Un mondo capovolto
Il Virus che sta cambiando per sempre la nostra vita
Il Coronarvirus è una guerra. Non lo so. Forse le guerre sono altre. Bisognerebbe chiederlo a chi vive o meglio sopravvive in Siria da otto anni, oppure in altre regioni o nazioni, continenti e parti del mondo in cui la condizione nostra è una situazione quasi permanente.
Eppure, il Covid 19 ci costringe a pensare, a riflettere sul nostro mondo impazzito. Anche in passato le pestilenze hanno causato moltitudini di vittime innocenti e anche in tempi recenti le grandi pandemie (1918 Spagnola) e poi 1957 e 1970 avevano colpito anche il nostro paese con oltre cinquemila morti.
Ma il nostro mondo post-moderno, ipertecnologico, in cui il tema della sicurezza e del benessere sono elementi ossessivi e patologici sta trascorrendo il suo periodo più drammatico. I paradossi sono molti. Un tempo al fronte c’erano i soldati e a casa rimanevano donne e bambini che però erano possibili bersagli di bombardamenti e rappresaglie, oggi al fronte ci sono tutti gli operatori sanitari (medici, infermieri, personali ausiliario, soccorso, persone che devono fare la disinfestazione e le pulizie) ma nelle retrovie ci sono anche tutti coloro che devono uscire per lavoro e sono a contatto con il pubblico.
Poi ci sono milioni di persone che sono in casa e possono uscire solo per fare la spesa o per indifferibili problemi di natura sanitaria. Tralascio l’idiozia e l’incuranza di tutti coloro che si sono mossi per scappare al Sud o al Nord, quelli che hanno intasato stazioni ferroviarie e celebrato feste e sciato senza pensare ad un domani. E non voglio addentrarmi sulla situazione economia. Dio solo che sarà evidente che ripartendo nulla sarà come prima. Oppure ripartire come prima vorrebbe dire votarsi a suicidio planetario.
Ma il paradosso del virus è che ciò che sta succedendo è emblematico di un mondo di individui, solitari, poco avvezzi ad un comportamento etico collettivo. Nello stesso tempo però sono migliaia i cittadini, che in modo opposto, si comportano secondo le regole e molti altri che aiutano, sostengono, lottano, lavorano per salvare, vite umane.

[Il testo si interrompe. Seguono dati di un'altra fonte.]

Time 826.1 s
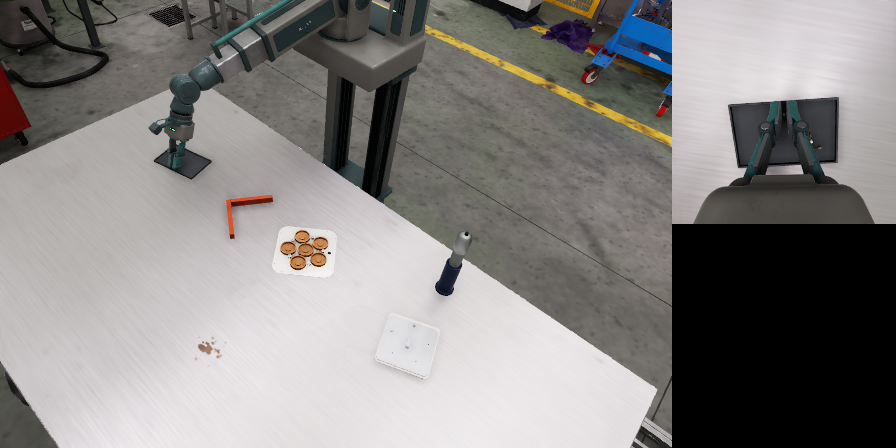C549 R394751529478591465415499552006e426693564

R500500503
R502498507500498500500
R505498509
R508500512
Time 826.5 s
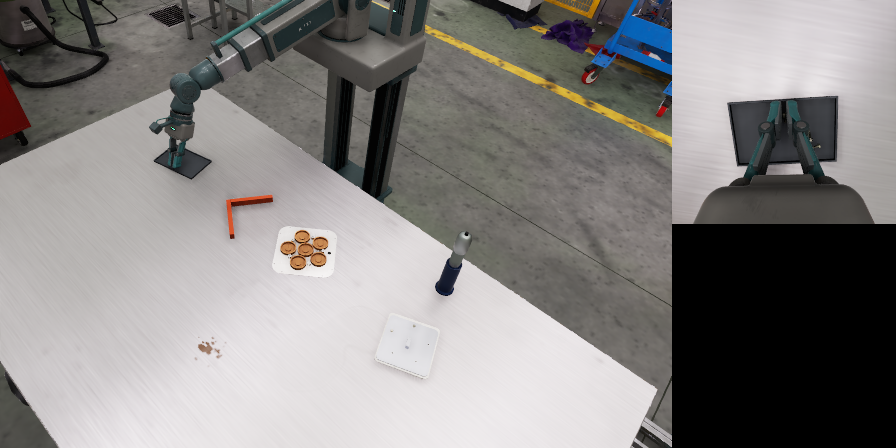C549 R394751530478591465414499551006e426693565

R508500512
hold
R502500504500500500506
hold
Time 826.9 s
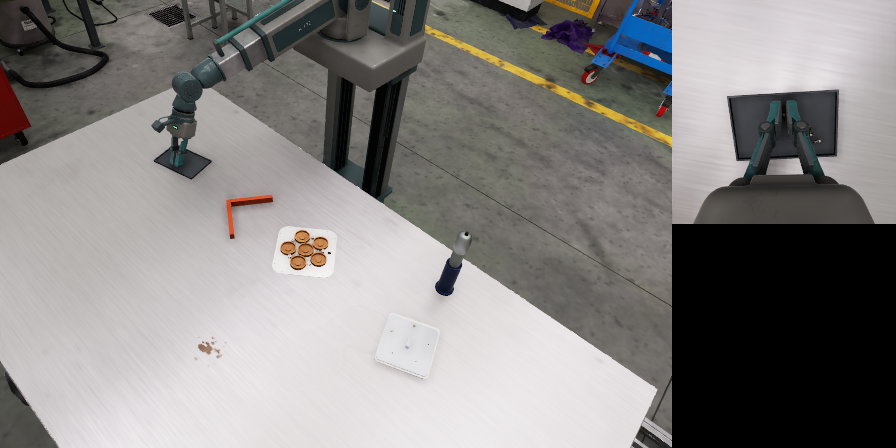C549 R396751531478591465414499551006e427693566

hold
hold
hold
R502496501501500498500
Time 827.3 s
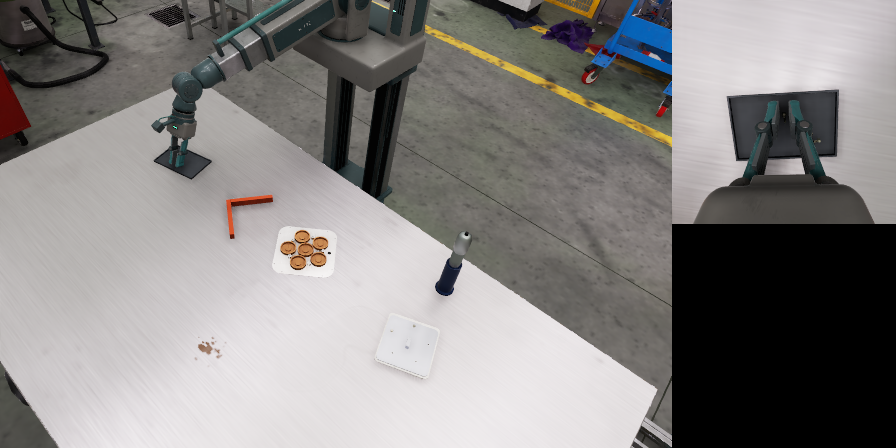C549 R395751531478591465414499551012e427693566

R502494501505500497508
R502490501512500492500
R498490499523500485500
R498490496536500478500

La verità è che contro un nemico subdolo, come aveva previsto Bill Gates, siamo indifesi, ma non solo per la globalizzazione e l’interdipendenza che ormai lega il pianeta non solo nel mondo virtuale ma anche in quello reale, ma perché abbiamo perso il senso del limite, della fragilità, della impossibilità di controllare tutto e tutti. Neppure nei regimi autoritari, vedi la Cina, dove è esploso il virus. Una considerazione finale è quella relativa al mondo che cambia e all’accelerazione di una generazione che muore senza poter dare un ultimo saluto.
Un lutto che sarà comune solo se, alla fine dell’emergenza, sapremo tutti fare i conti con questa dimensione del passaggio credenti e non credenti, per dare un senso all’esistenza di ogni persona, perché le cifre sono importanti per l’azione di contrasto, la cura e il contenimento, ma le persone, uniche e irripetibili, muoiono una volta sola.